This is the internet, so yeah, we know the IP that hits the server.
It is a personal hobby project with no lawyers around. If you think we are doing something wrong, please say it, don't sue.
It can be used without the user providing any really personal information, such as email address, real name or address.
It can be used with the user providing their e-mail address. This e-mail address can be used for Play-by-email games. It is also needed to sign up and keep your games more or less public, but it doesn't have to be a real e-mail address.
It allows you to enter a player name when starting a game, to personalize your game experience.
That name, along with a password and some config options are also saved in your browser. If it is a public device, you user and password for the game are also public. You may remove that info and the only consequence would be that you'd have to reenter it the next time you play.
We use Track.js to detect and log Javacript errors.
We use Google reCAPTCHA in signups and password resets to prevent spam. That means Google collect some information. Per their policy for this service, that is only used to give the service and enhance it, not for their personalized ads.
The servlets use a session cookie: JSESSIONID. As its name implies, it dies with the session.
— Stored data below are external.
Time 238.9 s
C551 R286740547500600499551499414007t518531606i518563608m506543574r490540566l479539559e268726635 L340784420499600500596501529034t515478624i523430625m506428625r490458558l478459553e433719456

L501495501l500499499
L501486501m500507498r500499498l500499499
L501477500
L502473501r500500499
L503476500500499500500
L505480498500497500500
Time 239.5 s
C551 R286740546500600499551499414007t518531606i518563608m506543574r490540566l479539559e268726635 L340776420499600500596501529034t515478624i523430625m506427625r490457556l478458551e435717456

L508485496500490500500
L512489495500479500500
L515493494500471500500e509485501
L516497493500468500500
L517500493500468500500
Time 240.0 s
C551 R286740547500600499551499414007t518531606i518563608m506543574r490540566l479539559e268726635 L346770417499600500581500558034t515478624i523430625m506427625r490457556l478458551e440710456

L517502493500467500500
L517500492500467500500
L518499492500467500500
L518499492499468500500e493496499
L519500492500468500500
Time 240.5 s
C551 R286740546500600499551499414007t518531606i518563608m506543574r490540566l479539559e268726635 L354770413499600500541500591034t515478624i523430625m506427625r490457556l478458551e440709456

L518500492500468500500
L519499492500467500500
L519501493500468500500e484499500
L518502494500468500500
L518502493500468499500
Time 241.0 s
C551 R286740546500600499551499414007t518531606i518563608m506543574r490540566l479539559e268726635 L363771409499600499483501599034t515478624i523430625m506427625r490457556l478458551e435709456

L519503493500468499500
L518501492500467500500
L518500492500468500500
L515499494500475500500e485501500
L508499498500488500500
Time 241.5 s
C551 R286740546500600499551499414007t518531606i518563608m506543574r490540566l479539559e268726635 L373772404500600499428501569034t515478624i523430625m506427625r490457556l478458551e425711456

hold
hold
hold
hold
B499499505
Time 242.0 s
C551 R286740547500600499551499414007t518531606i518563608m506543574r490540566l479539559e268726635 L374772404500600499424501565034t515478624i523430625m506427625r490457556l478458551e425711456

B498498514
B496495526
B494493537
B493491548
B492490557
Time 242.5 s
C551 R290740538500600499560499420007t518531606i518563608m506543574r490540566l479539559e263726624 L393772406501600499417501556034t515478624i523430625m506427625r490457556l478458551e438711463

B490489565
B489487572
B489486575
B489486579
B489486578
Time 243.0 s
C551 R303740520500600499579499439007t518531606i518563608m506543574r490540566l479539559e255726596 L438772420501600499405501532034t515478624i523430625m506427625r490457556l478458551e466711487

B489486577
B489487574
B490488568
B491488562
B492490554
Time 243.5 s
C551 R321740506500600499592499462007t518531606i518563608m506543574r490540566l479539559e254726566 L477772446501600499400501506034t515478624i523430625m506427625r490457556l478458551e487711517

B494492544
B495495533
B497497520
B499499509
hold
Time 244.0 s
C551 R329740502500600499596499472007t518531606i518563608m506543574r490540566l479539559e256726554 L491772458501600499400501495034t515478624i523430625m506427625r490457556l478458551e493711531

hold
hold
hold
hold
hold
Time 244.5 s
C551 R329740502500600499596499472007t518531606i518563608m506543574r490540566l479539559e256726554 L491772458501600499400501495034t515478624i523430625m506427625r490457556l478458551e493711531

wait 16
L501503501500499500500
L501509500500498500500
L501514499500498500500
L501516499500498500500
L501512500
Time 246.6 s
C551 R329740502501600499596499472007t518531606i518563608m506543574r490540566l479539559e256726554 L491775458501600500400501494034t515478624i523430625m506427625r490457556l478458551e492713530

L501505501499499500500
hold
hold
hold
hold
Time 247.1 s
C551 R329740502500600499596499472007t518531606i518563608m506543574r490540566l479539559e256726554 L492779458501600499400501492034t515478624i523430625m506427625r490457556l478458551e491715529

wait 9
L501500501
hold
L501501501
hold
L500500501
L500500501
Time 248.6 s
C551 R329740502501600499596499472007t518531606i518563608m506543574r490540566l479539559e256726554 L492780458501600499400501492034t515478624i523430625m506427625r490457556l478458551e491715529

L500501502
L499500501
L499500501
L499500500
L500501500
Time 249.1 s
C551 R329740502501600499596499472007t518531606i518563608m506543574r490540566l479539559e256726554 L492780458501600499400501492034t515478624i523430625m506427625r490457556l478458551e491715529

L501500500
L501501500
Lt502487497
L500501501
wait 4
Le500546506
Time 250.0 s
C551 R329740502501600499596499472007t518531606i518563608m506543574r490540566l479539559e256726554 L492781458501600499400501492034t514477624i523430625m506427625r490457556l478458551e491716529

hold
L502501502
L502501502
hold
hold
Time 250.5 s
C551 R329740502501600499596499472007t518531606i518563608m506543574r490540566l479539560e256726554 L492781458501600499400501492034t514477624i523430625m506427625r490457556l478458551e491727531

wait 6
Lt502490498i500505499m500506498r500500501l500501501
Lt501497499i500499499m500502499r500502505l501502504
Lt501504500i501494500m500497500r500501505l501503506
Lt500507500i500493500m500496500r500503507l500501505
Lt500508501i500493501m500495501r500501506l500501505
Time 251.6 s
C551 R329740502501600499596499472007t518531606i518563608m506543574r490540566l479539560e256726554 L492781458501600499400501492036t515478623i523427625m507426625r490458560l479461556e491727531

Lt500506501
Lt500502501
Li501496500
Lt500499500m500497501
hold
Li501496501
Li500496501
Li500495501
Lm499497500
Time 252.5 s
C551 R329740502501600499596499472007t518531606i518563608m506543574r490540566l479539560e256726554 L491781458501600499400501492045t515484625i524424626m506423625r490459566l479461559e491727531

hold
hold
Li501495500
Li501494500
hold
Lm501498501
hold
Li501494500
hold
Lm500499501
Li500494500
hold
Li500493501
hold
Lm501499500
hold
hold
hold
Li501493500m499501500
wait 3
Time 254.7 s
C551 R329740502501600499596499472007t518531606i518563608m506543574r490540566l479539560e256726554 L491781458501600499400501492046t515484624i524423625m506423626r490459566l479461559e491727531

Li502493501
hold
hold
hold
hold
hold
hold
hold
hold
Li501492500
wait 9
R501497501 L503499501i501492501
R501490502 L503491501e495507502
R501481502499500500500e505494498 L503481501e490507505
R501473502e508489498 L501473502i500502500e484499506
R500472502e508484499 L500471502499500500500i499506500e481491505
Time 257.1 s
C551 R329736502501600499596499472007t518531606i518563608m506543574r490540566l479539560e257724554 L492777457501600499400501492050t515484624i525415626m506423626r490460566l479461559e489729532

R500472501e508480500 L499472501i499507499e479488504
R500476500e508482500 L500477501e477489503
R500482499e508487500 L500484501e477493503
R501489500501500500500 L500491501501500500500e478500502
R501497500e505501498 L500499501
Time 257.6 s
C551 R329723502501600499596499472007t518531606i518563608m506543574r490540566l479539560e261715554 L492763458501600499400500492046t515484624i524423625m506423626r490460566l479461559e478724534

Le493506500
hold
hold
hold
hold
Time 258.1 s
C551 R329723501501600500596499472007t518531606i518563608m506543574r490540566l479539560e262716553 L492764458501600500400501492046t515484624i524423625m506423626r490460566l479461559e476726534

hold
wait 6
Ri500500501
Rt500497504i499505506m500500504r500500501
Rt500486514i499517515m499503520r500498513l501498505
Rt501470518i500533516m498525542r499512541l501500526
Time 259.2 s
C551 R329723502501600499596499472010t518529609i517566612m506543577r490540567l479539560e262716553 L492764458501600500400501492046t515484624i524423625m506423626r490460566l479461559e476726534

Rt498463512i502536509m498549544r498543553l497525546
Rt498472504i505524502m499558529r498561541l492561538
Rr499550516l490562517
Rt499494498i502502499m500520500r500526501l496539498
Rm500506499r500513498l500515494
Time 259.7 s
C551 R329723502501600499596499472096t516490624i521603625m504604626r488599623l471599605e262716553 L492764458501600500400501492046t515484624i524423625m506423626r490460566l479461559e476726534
We are not currently using it for anything, and it may be removed some day.
Support for the game is provided by mailing lists and online forums.
If all of GDPR and similar laws apply to this site... Well... Erm... We are not keeping records of consent to save and process personal information, for example. On the other hand, you are not required to give it. Again, read the other points here. Even if you sign up for play-by-email games, we don't need a real name and you can set up a mail address just to play here. I think that only leaves the IP, and you can use a proxy for that. Oh, and what you write in the game may be saved in the savegame. You can delete them, and you should not publish personal information in random chats.